52 mil genomas sequenciados revelam que um terço dos asiáticos usa medicamentos inadequados ao seu perfil genético
Imagine descobrir que o antiagregante plaquetário prescrito após seu stent coronariano simplesmente não funciona no seu organismo — não por erro médico, mas porque seu genoma metaboliza a droga de forma diferente do que os manuais preveem. Para 34% da população de Hong Kong, essa não é uma hipótese: é um dado concreto, revelado pelo maior projeto de sequenciamento genômico populacional já realizado na Ásia.
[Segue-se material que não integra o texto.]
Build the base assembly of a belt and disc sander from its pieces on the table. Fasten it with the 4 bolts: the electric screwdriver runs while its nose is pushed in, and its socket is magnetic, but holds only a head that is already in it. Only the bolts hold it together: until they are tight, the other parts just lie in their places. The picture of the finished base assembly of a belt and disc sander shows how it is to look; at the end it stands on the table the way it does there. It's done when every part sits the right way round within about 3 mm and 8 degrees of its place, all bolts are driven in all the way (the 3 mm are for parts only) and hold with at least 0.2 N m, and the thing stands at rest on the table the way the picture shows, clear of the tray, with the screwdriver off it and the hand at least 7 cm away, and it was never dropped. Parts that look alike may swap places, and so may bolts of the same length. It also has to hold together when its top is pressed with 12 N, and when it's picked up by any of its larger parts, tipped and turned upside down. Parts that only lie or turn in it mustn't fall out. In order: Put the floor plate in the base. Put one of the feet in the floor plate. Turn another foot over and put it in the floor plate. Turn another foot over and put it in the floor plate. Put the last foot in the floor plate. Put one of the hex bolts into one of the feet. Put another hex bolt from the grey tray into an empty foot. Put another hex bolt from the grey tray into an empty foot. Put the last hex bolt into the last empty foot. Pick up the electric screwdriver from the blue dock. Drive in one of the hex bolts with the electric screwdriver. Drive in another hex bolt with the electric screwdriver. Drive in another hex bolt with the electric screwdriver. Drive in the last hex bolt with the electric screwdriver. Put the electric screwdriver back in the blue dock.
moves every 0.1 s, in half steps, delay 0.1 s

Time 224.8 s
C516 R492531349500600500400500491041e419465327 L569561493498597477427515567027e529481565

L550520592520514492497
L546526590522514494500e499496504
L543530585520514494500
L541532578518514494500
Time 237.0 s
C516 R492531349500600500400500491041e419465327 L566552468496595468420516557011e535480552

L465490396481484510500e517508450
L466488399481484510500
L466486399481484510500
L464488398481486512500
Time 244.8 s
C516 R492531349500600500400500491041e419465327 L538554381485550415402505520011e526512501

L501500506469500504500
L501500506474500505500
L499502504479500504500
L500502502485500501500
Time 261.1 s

O Hong Kong Genome Project (HKGP), publicado na Nature Medicine em maio de 2026, sequenciou o genoma completo de n=52.384 participantes entre 2021 e 2025. Os resultados desafiam premissas fundamentais da medicina contemporânea — e têm implicações diretas para qualquer país cuja população não seja predominantemente europeia, incluindo o Brasil.
O viés genômico que a medicina ocidental construiu
Para compreender a importância do HKGP, é necessário entender o problema que ele busca resolver. Os grandes bancos de dados genômicos que sustentam a medicina de precisão atual — UK Biobank (Reino Unido), All of Us (Estados Unidos), FinnGen (Finlândia) — foram construídos majoritariamente com participantes de ascendência europeia. Estima-se que mais de 80% dos estudos de associação genômica ampla (GWAS) publicados até 2024 tenham sido conduzidos em populações europeias.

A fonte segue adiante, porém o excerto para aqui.